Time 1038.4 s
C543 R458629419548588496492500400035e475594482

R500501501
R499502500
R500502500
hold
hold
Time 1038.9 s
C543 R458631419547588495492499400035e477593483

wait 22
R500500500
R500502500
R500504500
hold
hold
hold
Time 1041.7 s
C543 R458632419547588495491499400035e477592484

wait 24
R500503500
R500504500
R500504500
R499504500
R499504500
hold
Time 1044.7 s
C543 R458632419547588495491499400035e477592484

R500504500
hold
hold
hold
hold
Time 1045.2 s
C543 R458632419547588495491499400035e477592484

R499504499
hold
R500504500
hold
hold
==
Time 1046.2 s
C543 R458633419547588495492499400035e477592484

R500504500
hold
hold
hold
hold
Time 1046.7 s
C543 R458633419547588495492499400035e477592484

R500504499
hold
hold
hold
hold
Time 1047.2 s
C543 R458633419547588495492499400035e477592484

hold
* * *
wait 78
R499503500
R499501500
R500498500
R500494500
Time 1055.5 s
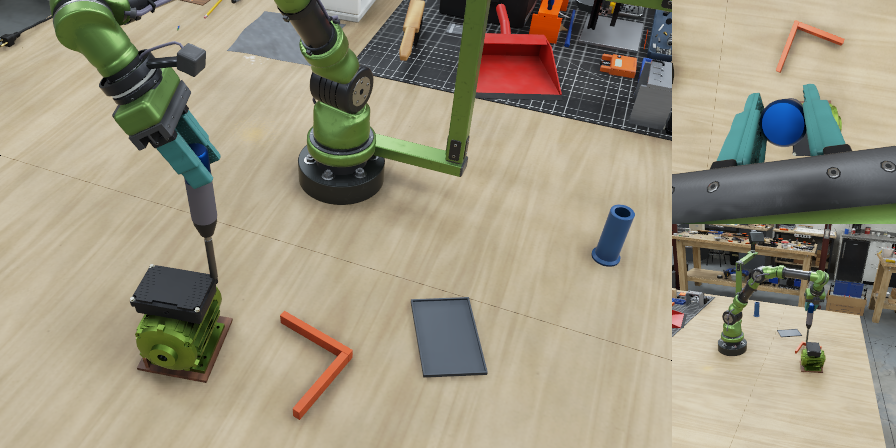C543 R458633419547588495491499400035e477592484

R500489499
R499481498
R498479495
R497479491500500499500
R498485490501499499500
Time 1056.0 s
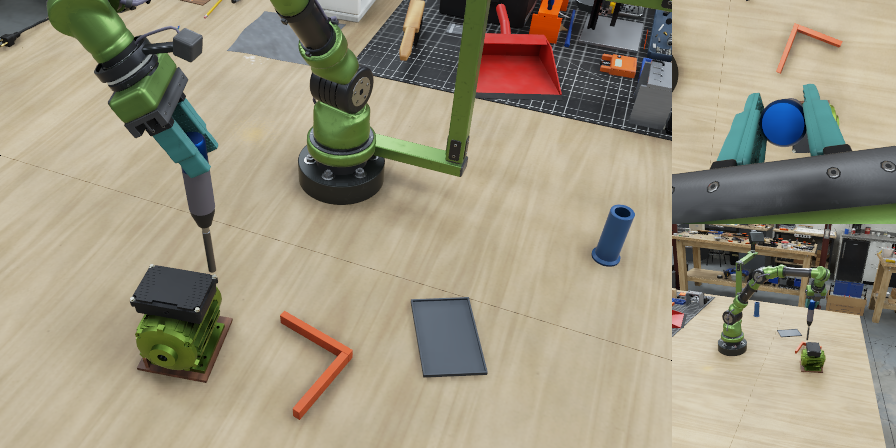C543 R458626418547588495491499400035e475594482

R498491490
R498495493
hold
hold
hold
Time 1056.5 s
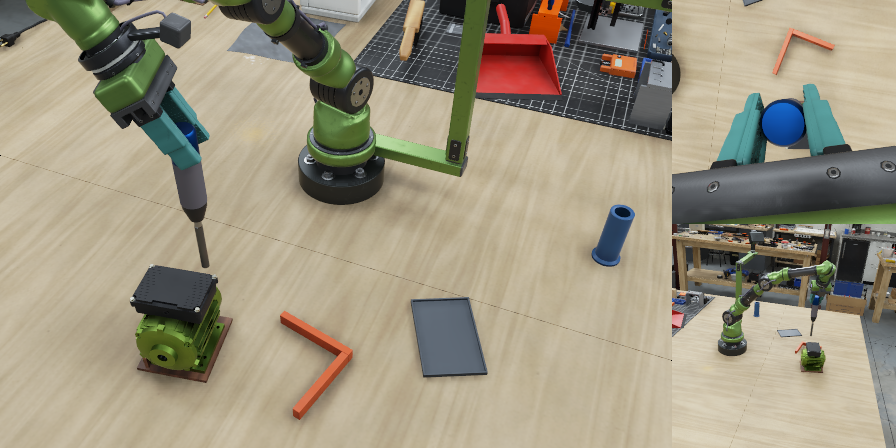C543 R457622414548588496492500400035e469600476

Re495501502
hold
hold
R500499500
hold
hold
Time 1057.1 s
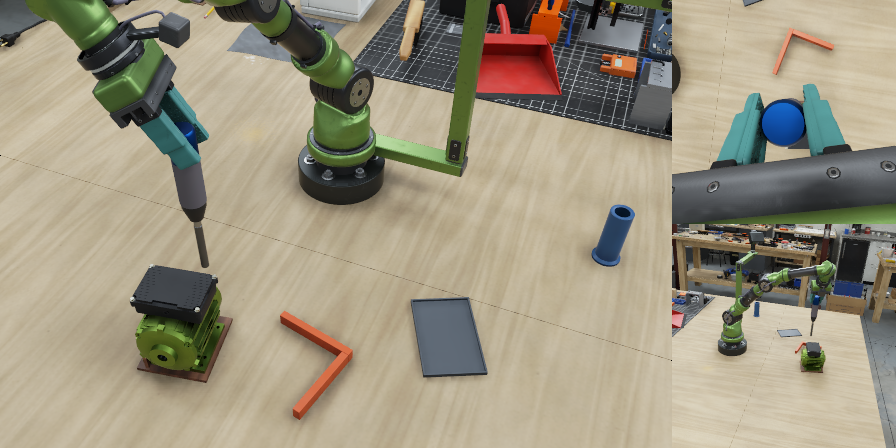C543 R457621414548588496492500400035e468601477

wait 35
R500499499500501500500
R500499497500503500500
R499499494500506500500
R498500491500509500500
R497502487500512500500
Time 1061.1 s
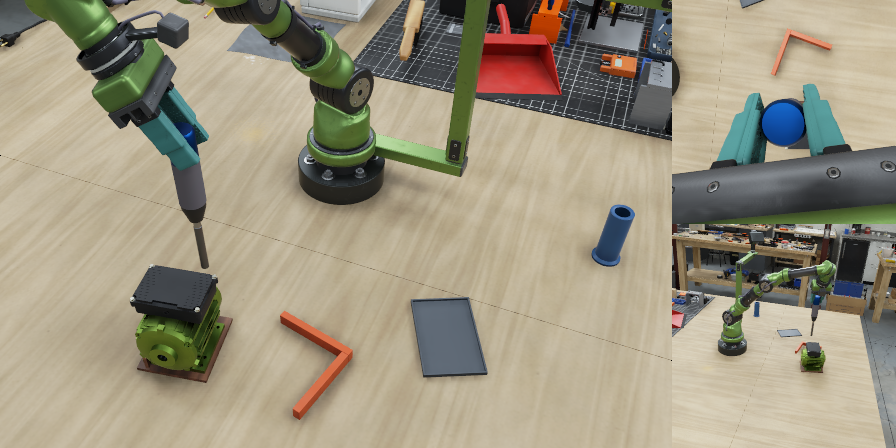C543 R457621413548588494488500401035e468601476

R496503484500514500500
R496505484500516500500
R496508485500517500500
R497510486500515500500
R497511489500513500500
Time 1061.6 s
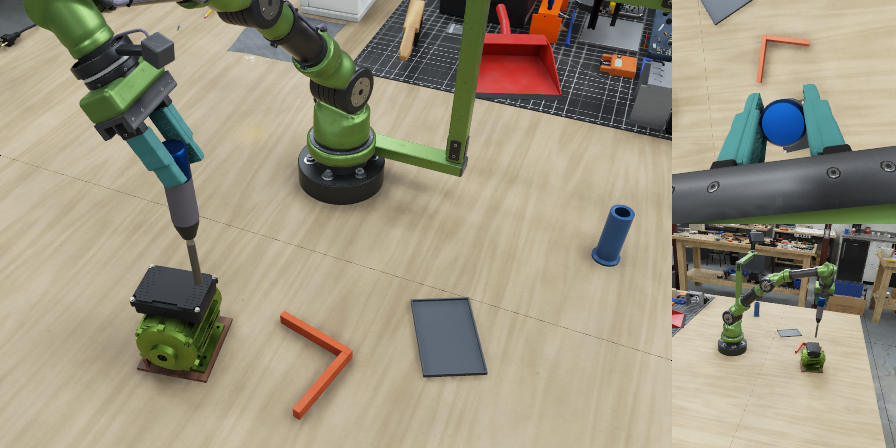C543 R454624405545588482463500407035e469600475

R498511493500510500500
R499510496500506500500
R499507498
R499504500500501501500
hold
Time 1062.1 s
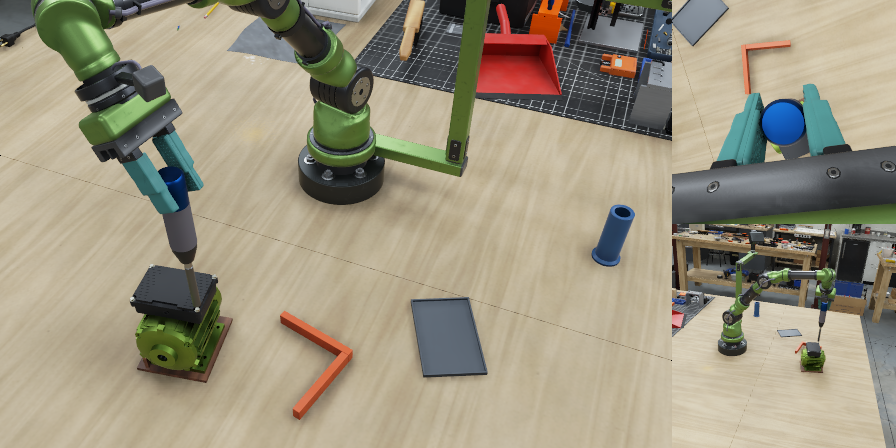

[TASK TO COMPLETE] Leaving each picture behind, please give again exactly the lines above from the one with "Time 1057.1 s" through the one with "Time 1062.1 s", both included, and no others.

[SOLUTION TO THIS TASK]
Time 1057.1 s
C543 R457621414548588496492500400035e468601477

wait 35
R500499499500501500500
R500499497500503500500
R499499494500506500500
R498500491500509500500
R497502487500512500500
Time 1061.1 s
C543 R457621413548588494488500401035e468601476

R496503484500514500500
R496505484500516500500
R496508485500517500500
R497510486500515500500
R497511489500513500500
Time 1061.6 s
C543 R454624405545588482463500407035e469600475

R498511493500510500500
R499510496500506500500
R499507498
R499504500500501501500
hold
Time 1062.1 s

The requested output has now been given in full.